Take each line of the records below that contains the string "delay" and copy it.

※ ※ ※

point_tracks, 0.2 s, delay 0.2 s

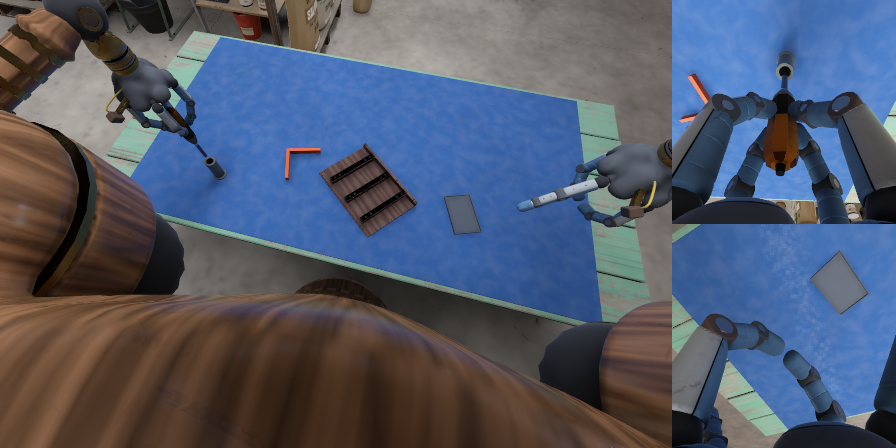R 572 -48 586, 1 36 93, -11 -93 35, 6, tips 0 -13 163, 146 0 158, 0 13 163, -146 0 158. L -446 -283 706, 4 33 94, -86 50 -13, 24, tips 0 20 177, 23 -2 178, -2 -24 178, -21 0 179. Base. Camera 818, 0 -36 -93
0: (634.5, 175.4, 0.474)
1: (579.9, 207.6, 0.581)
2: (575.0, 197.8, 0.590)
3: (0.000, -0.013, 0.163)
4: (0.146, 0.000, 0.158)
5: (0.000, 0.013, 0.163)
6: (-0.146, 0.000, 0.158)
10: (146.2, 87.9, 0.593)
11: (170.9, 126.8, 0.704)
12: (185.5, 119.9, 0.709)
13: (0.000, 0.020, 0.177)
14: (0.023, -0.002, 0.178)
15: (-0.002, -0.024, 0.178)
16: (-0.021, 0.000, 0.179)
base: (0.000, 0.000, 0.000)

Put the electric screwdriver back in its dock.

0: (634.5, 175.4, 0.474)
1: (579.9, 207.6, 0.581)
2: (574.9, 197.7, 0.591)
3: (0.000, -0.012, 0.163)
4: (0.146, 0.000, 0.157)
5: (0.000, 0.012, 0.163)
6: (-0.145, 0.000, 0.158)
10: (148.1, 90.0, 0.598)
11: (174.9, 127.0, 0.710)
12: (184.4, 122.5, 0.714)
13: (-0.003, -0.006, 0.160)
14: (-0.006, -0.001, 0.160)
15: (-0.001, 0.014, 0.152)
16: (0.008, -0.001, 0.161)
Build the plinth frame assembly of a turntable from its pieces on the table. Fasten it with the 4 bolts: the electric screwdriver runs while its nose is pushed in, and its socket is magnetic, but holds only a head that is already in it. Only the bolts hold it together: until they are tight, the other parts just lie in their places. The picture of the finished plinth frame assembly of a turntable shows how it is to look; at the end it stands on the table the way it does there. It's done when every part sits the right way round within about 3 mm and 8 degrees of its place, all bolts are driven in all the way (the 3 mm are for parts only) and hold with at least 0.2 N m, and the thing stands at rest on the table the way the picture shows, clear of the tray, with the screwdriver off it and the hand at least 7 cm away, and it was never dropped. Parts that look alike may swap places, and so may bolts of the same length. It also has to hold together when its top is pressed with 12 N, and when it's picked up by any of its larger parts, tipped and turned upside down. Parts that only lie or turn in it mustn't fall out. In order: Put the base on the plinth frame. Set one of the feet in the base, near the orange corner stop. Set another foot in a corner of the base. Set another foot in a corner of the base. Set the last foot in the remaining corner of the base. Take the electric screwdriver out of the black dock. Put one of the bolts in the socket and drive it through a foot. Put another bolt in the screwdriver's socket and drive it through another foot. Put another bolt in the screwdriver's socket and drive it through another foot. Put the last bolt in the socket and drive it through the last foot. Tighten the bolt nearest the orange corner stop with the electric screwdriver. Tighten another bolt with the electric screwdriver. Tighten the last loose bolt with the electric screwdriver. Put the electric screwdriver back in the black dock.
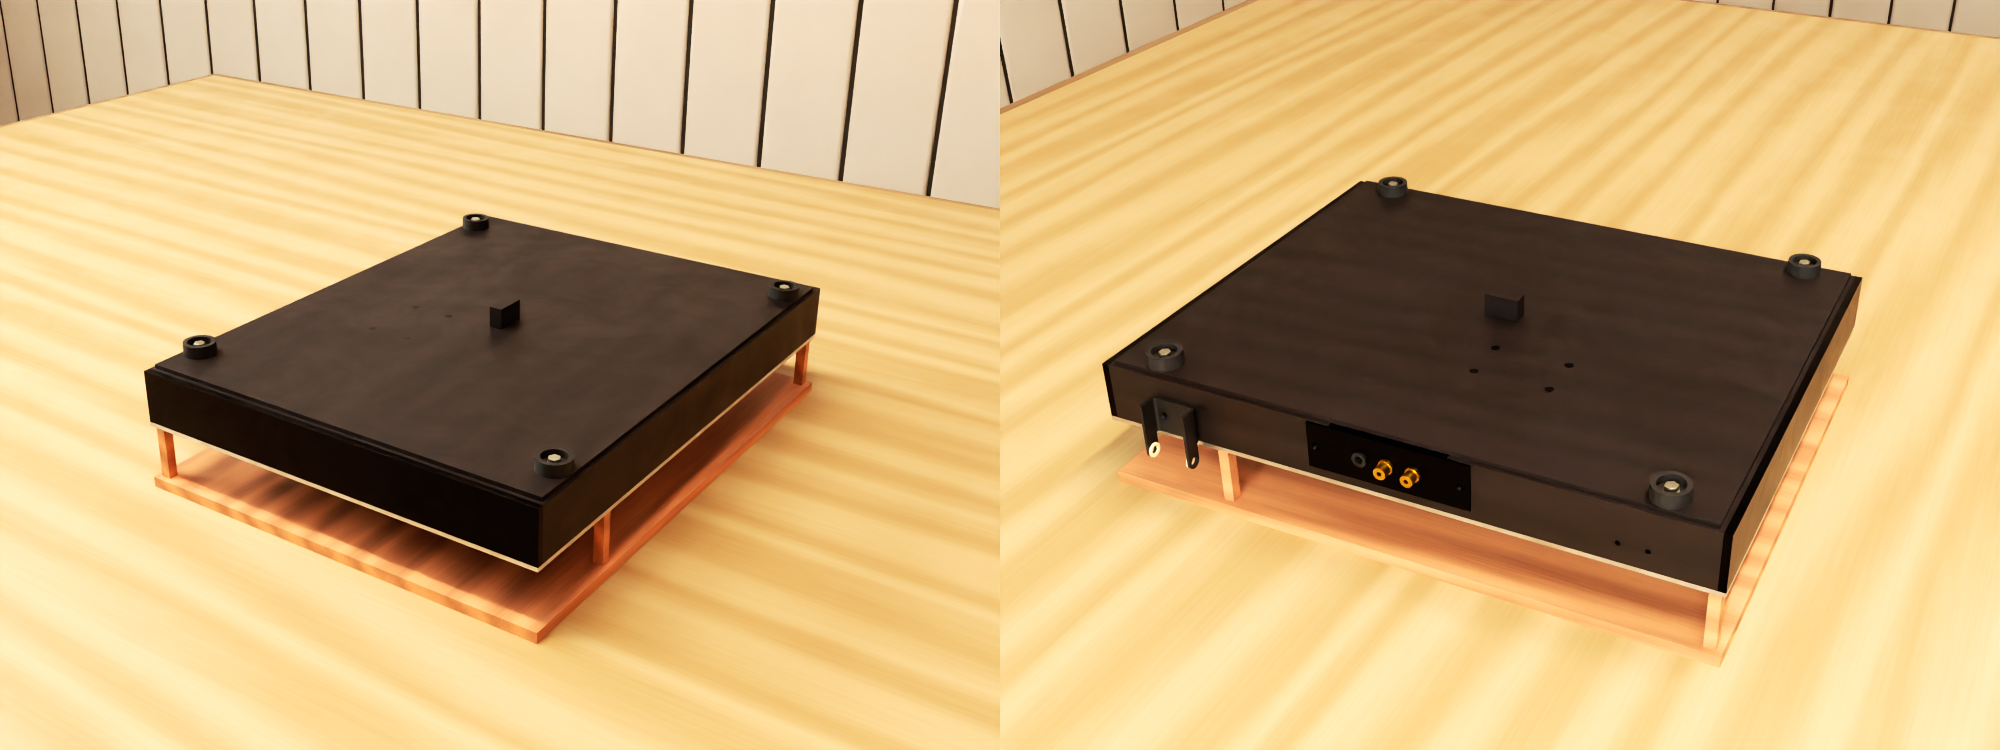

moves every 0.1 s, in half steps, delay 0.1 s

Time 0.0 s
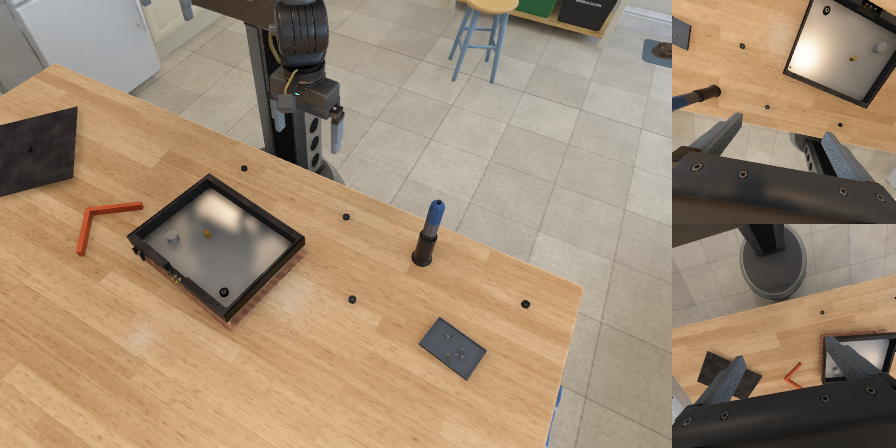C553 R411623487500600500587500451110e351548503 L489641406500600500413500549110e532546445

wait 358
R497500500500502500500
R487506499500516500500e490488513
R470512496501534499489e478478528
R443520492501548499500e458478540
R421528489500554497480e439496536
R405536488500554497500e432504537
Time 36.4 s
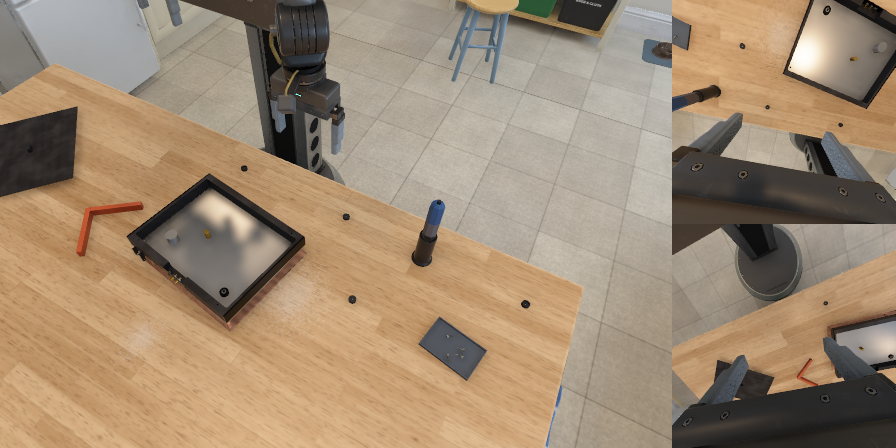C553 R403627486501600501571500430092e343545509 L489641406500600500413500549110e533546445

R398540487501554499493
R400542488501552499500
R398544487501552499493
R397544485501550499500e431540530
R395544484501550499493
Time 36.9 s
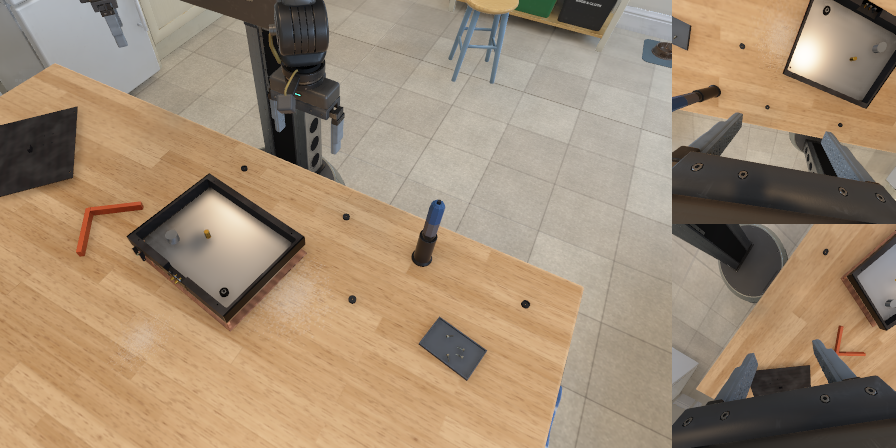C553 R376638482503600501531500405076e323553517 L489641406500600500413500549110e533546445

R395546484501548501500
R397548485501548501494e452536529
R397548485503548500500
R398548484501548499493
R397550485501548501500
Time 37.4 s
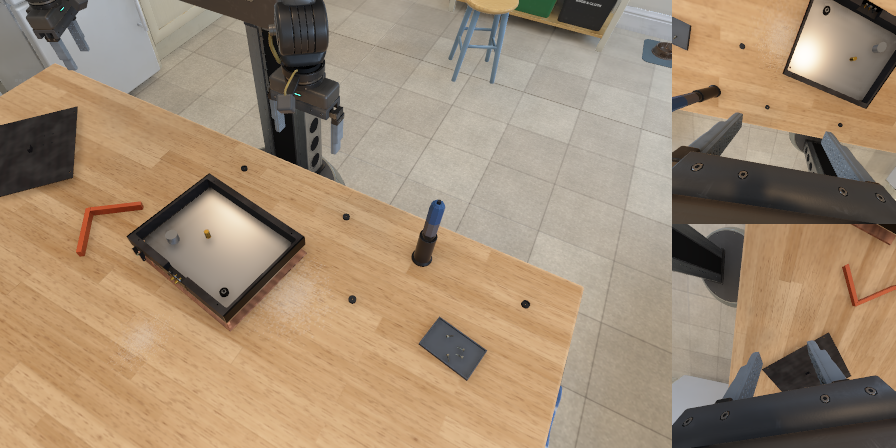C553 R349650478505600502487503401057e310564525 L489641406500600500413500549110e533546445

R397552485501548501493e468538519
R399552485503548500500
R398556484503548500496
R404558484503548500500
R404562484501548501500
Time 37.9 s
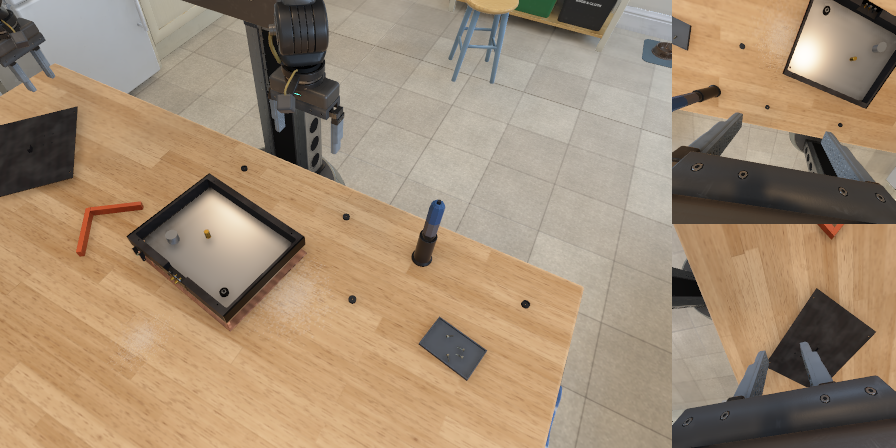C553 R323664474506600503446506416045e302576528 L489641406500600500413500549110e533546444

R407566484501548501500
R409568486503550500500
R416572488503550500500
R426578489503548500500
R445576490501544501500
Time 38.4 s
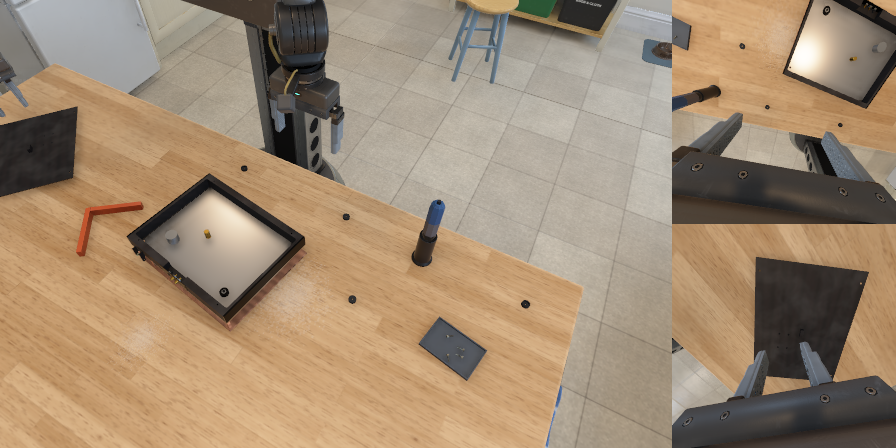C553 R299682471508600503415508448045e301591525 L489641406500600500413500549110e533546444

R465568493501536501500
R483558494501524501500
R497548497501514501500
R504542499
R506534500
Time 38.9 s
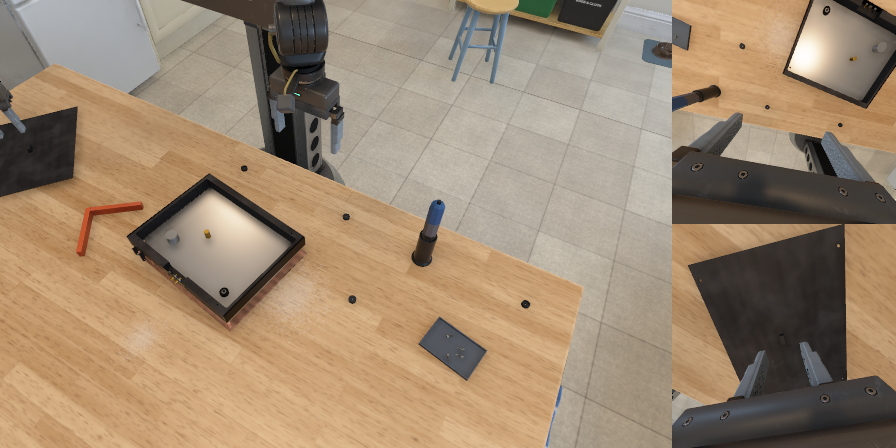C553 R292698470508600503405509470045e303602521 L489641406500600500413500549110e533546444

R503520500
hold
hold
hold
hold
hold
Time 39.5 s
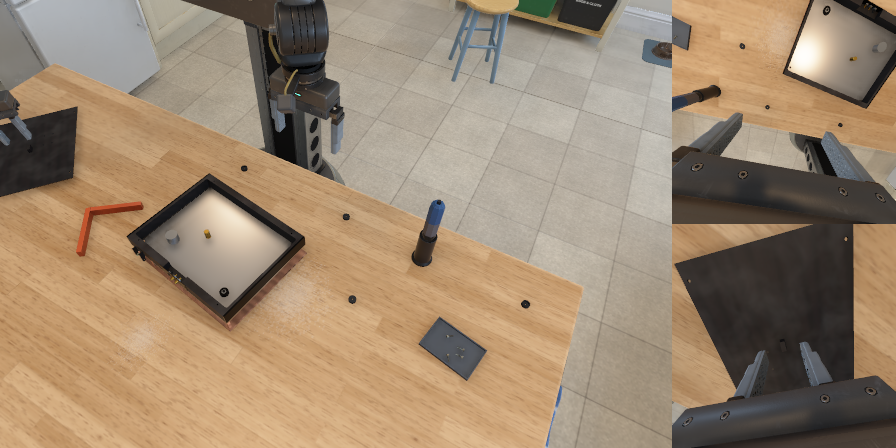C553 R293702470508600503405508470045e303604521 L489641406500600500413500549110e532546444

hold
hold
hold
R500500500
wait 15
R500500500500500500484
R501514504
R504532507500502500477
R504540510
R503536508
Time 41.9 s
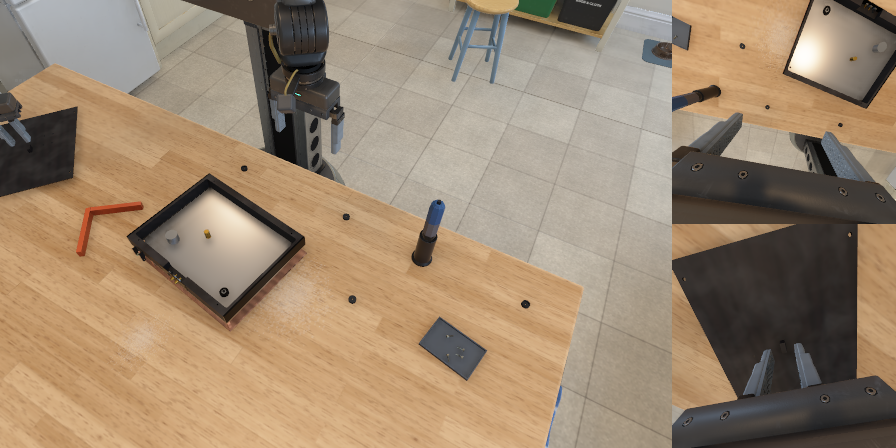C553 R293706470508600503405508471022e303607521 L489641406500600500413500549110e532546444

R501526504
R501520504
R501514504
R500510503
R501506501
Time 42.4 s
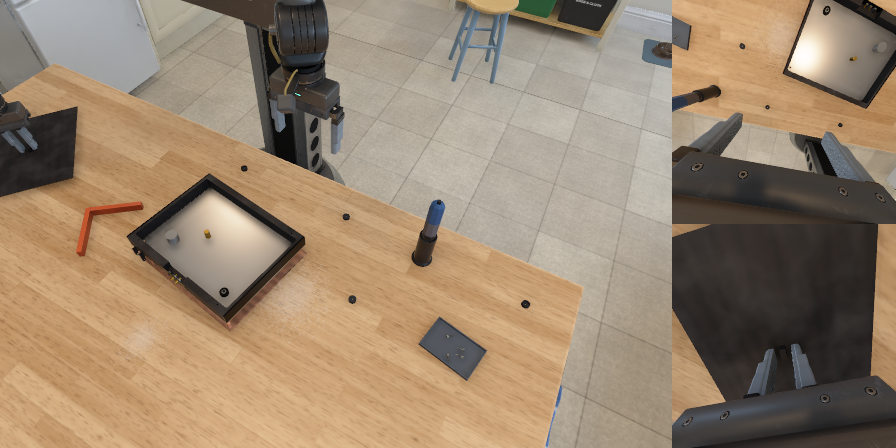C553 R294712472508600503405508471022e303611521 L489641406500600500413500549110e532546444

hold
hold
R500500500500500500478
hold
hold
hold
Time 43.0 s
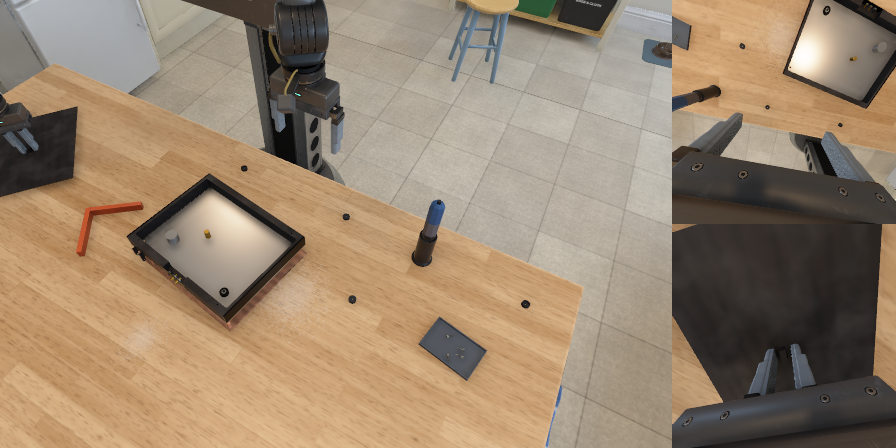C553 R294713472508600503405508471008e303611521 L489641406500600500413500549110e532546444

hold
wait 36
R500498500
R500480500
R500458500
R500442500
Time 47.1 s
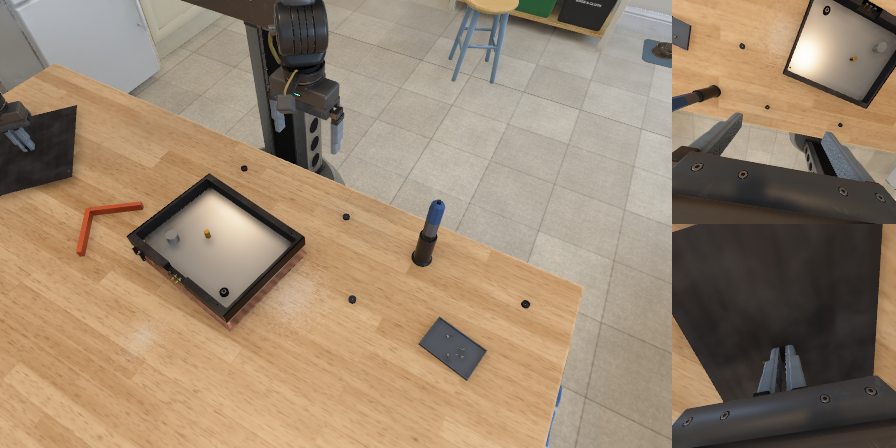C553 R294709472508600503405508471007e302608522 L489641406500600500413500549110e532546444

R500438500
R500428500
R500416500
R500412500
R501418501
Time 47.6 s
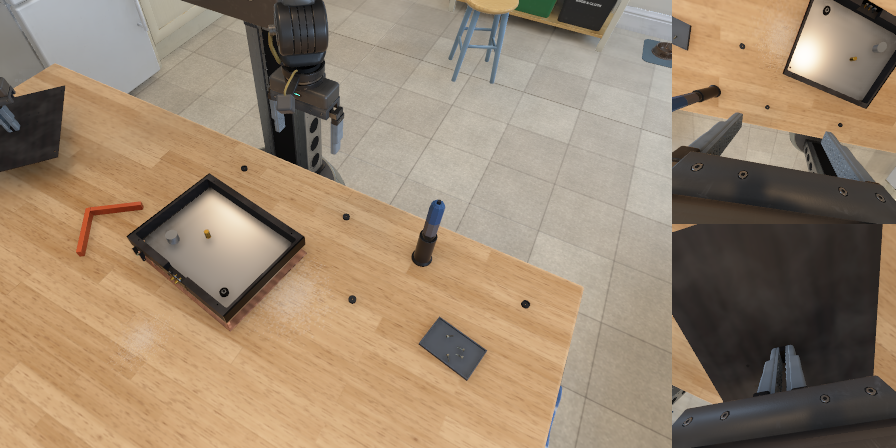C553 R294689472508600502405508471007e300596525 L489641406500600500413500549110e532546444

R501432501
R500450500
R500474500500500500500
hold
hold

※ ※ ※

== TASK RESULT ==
point_tracks, 0.2 s, delay 0.2 s
moves every 0.1 s, in half steps, delay 0.1 s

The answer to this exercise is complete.